Бухезайхе одобрительно кивает. Лутрель возмущен.
— У вас нет сердца. Жо нуждается в отдыхе после депортации. Кроме того, у него семья: мать, жена, дочка, не говоря уже о том, что он только что купил себе бистро. Ему нельзя рисковать. Для полицейских он — бывший депортированный, а значит, вне подозрений. Неужели вам непонятно? О господи, что за люди!
Неожиданно он ставит бокал на стойку бара и восклицает:
— А вот и она!
Ноди и Бухезайхе поворачивают головы к двери, как и многие другие мужчины, присутствующие в игорном зале.
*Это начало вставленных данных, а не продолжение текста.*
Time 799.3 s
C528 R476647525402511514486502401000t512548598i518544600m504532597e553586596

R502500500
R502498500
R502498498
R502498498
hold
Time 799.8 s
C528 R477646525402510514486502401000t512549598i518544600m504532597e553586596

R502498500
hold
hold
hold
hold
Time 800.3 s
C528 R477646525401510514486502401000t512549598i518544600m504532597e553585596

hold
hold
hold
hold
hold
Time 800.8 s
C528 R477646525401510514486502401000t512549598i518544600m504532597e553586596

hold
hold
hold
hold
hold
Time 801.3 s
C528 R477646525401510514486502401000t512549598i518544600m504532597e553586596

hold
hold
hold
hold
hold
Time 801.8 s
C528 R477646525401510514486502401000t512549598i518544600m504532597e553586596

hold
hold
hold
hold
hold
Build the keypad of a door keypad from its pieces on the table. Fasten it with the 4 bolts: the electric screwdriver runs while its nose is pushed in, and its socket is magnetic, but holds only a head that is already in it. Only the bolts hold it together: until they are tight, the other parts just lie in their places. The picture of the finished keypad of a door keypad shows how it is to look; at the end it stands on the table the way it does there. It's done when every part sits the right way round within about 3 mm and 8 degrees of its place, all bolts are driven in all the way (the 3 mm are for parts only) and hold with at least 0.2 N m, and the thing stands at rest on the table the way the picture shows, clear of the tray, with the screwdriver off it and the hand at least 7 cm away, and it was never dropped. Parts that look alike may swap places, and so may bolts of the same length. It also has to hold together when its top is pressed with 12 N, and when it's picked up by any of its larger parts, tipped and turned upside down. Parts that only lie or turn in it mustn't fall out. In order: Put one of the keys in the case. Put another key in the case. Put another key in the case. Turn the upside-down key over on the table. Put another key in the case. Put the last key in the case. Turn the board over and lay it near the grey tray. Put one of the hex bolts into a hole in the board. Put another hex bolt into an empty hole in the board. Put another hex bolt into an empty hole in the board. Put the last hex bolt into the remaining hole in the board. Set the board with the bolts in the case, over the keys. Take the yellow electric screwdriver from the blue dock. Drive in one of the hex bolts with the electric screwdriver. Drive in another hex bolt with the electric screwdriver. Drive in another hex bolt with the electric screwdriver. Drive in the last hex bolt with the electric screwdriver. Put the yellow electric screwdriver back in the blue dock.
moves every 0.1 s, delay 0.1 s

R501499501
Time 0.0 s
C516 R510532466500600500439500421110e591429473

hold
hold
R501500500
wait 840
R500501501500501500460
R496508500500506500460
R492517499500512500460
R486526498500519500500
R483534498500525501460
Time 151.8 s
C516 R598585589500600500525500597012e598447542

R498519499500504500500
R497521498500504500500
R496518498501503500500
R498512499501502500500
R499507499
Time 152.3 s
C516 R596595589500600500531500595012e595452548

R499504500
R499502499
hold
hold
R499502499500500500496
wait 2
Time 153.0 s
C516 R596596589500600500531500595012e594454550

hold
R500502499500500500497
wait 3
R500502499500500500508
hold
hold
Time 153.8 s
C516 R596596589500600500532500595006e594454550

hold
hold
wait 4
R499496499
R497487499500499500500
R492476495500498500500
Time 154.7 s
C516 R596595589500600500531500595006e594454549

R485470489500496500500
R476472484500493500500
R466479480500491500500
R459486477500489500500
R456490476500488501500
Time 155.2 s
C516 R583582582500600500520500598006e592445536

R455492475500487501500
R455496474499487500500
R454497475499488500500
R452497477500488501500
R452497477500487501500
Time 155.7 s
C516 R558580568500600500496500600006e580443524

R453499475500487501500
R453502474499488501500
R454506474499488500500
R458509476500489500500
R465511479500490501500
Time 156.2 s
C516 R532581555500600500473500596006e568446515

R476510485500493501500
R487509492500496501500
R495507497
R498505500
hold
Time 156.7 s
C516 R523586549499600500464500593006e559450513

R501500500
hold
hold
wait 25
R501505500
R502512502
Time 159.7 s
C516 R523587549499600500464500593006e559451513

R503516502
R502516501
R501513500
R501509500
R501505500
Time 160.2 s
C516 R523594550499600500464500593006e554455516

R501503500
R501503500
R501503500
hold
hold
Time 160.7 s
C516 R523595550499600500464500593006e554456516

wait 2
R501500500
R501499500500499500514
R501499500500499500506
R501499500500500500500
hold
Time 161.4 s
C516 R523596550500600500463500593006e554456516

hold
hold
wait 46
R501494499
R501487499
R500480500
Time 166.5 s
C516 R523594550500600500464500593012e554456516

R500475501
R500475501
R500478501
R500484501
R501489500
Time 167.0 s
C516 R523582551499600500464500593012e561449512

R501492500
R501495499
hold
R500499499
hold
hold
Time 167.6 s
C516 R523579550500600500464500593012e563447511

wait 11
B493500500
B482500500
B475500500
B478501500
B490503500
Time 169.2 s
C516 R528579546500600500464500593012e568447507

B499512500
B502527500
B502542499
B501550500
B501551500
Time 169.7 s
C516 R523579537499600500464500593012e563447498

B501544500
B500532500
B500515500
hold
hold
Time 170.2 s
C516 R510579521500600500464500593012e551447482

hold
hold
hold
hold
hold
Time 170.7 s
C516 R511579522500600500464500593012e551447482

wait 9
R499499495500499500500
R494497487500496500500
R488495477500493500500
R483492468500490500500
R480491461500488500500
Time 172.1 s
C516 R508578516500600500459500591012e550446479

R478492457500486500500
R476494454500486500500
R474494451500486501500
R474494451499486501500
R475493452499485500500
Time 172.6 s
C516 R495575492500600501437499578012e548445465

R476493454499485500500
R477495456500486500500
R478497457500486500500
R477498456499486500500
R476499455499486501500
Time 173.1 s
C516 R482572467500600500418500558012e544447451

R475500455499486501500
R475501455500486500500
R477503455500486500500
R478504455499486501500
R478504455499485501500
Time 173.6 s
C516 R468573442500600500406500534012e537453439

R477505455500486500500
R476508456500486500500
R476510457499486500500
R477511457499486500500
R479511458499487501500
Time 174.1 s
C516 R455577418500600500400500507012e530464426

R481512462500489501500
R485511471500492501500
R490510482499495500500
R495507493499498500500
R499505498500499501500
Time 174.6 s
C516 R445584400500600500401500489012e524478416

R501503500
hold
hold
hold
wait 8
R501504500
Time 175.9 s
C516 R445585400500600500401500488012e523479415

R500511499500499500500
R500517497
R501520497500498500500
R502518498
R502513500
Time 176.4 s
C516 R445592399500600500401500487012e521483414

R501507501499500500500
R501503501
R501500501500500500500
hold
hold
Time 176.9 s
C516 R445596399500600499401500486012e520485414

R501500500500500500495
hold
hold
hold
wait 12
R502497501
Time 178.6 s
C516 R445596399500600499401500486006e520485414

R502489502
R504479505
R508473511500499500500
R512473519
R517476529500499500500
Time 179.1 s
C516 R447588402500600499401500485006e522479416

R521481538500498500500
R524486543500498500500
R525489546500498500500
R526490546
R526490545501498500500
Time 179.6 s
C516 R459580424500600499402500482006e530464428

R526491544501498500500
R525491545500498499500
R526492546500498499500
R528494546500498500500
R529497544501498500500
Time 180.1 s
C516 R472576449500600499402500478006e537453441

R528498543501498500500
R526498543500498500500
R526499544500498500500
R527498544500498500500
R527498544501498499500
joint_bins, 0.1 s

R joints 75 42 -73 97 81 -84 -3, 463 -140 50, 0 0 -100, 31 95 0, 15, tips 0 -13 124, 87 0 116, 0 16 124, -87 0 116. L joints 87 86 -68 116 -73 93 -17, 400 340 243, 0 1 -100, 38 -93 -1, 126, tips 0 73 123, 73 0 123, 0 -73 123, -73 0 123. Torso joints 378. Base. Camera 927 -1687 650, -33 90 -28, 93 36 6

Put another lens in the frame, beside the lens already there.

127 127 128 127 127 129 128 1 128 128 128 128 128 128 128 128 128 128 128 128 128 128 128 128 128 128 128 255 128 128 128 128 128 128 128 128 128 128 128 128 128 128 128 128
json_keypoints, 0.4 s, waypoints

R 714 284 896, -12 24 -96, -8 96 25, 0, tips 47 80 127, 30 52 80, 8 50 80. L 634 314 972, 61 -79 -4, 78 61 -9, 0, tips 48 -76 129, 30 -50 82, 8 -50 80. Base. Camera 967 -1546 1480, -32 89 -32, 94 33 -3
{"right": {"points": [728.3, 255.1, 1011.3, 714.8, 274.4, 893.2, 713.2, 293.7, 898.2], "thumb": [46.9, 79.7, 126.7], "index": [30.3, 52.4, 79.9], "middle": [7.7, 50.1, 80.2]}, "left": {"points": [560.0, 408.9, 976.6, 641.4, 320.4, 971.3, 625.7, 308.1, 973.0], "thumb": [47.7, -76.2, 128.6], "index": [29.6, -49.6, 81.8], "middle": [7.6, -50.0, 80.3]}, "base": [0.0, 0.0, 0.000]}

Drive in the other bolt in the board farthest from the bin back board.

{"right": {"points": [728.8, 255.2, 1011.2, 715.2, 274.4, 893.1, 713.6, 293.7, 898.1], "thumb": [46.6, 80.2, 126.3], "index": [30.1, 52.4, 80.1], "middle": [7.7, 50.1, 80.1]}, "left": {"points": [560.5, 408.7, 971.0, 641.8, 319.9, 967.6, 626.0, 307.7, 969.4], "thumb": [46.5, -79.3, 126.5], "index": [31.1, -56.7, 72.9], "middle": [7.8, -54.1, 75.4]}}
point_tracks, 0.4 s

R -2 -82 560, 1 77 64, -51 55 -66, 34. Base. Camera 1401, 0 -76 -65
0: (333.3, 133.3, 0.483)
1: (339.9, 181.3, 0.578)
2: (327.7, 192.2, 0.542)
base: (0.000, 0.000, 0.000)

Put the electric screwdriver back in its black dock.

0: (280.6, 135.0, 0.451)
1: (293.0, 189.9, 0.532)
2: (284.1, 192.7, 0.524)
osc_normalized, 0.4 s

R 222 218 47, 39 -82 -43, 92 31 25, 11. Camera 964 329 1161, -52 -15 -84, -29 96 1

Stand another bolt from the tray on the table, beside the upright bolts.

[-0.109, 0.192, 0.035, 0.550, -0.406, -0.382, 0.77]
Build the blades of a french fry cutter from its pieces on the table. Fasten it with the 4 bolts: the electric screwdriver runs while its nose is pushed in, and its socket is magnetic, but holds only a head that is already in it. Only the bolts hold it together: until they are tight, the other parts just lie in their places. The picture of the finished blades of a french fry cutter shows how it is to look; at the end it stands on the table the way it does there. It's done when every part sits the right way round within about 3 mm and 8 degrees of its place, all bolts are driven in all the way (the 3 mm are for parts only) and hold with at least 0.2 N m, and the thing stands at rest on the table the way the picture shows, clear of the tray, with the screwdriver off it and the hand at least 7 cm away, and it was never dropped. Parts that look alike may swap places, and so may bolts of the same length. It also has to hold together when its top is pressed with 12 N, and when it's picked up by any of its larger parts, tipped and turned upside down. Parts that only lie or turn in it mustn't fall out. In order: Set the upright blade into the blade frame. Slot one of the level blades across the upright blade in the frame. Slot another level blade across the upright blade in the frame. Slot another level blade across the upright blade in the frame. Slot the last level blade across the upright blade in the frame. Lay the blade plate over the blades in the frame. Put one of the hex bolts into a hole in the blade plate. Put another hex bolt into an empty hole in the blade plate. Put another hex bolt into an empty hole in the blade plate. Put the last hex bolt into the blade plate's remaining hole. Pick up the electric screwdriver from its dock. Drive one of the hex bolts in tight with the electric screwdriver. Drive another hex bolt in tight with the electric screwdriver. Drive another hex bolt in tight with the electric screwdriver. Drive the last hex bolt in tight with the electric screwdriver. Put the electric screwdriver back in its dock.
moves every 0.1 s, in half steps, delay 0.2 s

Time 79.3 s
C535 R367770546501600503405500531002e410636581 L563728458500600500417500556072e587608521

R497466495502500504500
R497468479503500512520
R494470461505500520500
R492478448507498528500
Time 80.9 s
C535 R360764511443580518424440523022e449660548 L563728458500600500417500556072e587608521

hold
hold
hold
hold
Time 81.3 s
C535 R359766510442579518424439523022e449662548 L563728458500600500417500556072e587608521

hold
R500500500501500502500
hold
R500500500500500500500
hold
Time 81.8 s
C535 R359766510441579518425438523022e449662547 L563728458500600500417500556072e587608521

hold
С распущенными по обнаженным плечам завитыми белокурыми волосами, затянутая в черное платье, на пороге застыла Мартина Кароль, наслаждаясь произведенным эффектом. Медленным взглядом она окидывает зал, замечает Лутреля и улыбается ему.
Мартина и Пьер познакомились год назад в «Баккара», рос кошном кабаре на улице Понтье. Молодая звезда сидела со своей подругой Колетт Марс за столиком богатейшего коммодора Дуйи — Онассиса своего времени. Сидевший в баре Лутрель не отрывал от нее глаз. Не в силах сдерживать себя, он приосанился, подошел к ее столику и пригласил ее на танец.
Мартина приняла приглашение. Она интуитивно поняла, что за ангельской улыбкой скрывается демон. Ее руки нащупали его крепкие мышцы, какие редко бывают у занятых делами бизнесменов. Известно, что порок обладает притягательной силой. В углах его глаз Мартина различила едва заметные точки. Из неразборчивого чтения своей юности она почерпнула, что подобной татуировкой украшали себя штрафники. Самые крутые.
Молодая актриса полна романтизма, поэтому она не отстраняется, когда незнакомец теснее привлекает ее к себе. После танца Лутрель провожает ее к столику, за которым уже устроился Ноди. Пьер представляется: Морис де ля Моль. Коммодор неохотно протягивает ему руку, предлагает шампанское, Лутрель аристократически отказывается.
— Извините, но мы с мадемуазель откланиваемся.
Все с удивлением смотрят на него. Губы его улыбаются, но взгляд жесткий, тон властный. Коммодор отмечает, что хорошие манеры деградировали за время войны, а он уже не в том возрасте, чтобы меняться.